High-volume Streaming Data

GETTING VALUE FROM THE "DATA FIREHOSE" WITHOUT BEING DROWNED.

Situation: A new streaming data source could enhance customer data if it can be intelligently absorbed.

A new source of streaming data from multiple web and mobile sources might significantly enhance a company's  understanding of customer and new propect behavior and preferences. The data lake has heretofor been updated in batches, but the new streaming data is accumulating fast and has become overwhelming.

The Response - Assess the new data's usefulness, then prepare to process as it arrives.

Step1: A sample of the accumulated stream was separated out for intensive analysis. Speculation about what "we might find" or "could be learned" was put to the test. Is it really there? Is it new and surprising insight, or just a validation of what was already known? Is the new information actionable or just "nice to know"?

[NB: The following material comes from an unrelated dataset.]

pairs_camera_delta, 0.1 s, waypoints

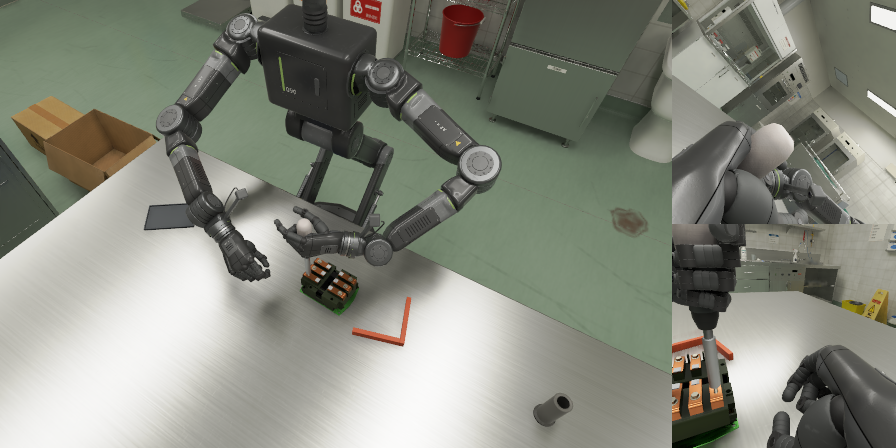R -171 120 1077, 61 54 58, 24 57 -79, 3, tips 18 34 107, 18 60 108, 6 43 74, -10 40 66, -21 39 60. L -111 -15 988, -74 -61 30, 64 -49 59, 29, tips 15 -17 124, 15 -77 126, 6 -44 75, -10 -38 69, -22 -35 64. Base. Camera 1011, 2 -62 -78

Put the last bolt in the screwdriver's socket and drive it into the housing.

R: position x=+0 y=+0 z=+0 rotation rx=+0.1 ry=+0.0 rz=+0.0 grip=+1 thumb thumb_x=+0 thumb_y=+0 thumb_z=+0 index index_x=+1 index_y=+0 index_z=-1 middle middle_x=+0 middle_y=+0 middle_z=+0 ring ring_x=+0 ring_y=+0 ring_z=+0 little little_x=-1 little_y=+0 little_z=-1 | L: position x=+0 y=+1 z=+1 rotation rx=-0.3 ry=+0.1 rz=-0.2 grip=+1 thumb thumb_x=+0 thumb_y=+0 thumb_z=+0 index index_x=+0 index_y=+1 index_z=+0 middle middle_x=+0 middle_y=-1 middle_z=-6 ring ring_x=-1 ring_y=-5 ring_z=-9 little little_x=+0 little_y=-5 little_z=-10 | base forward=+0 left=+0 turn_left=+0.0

We found all of those situations. Much of the imagined, or "hoped for" learning was not supported in the data, or was found to be adequately covered by less cumbersome and expensive sources. But some very useful new learnings were identified.

Step 2: Design a process to reduce small batches of streamed records to a select group of key counts, sums and dates. Essentially, a "count them as they go by" strategy, this approach wrings the value out of the high-volume stream as it is received, eliminating the need to store large volumes of transient data.

The resulting aggregates and counts were much compressed than the original stream, but even these were found to have short-lived value. After accumulating for some days, these records are further aggregated in a process similar to the initial processing, and then disposed from the data lake.

Step 3: The processing was tested and refined by applying it in one day batches from the accumulated backlog. With the backlog now cleared, the processing is applied to the stream as it arrives, several times each day. The results are stored in the data lake and incorporated within the company's customer knowledge base. This new insight has become a trigger for new marketing and merchandising programs, and it being explored as a source of new features for ML modeling. 

What was Jay Dean's role?

As consulting analyst and architect, engaged by the CTO, Jay performed the analysis stage, in cooperation with the company's analysis group, and then designed, tested and documented the new processing plan. The validated process was handed over to the Dev Ops team for on-going implementation, while Jay engaged in additional analysis and exploration suggested by the insights from the initial stages.

Key Lessons

  1. Streaming data, especially that generated from on-line sources, can arrive in very high volume. The value of any single record is very low, but observations over time can be much more useful. However, accumulated records will become unwieldy and eventually so cumbersome that attempts to make use of the data are limited or even abandoned. Your data team will always have something else they need to do; "We'll get to it later". A better approach is to be realistic about what value can be extracted from the stream and develop ways to capture that knowledge as the stream data arrives.

  2. Experiencing the lower cost and seemingly limitless storage and processing power of a cloud platform, a data team can fall into a trap. They will keep everything that flows in, telling themselves, "You never know what you'll need". But there is a cost to this sort of data hoarding, both in direct fees to your cloud provider and in the reduced usefulness of the unprocessed data pile. And the phrase, "you never know" is ultimately a cop-out. Much can be known with a little effort, and decisions about priorites and capacity are a regular part of any business process. Resist the temptation to stuff streams. logs and other ephemeral data into your data lake and say "later". Think the problem through and reduce those streams to useful information at the doorstep.

  3. Despite the caveat expressed above, the space and processing power of new data tools and cloud platforms opens a door to new sources of knowledge. Even after refining the processing as described above, keep a complete record of data from a smaller sample of the data, perhaps a test-panel of customers, so that later analysis can look for unanticipated trends and patterns only visible over time, or find new behaviors not observed in the first analysis. Again, you may find this a rich source of new features for Machine Learning.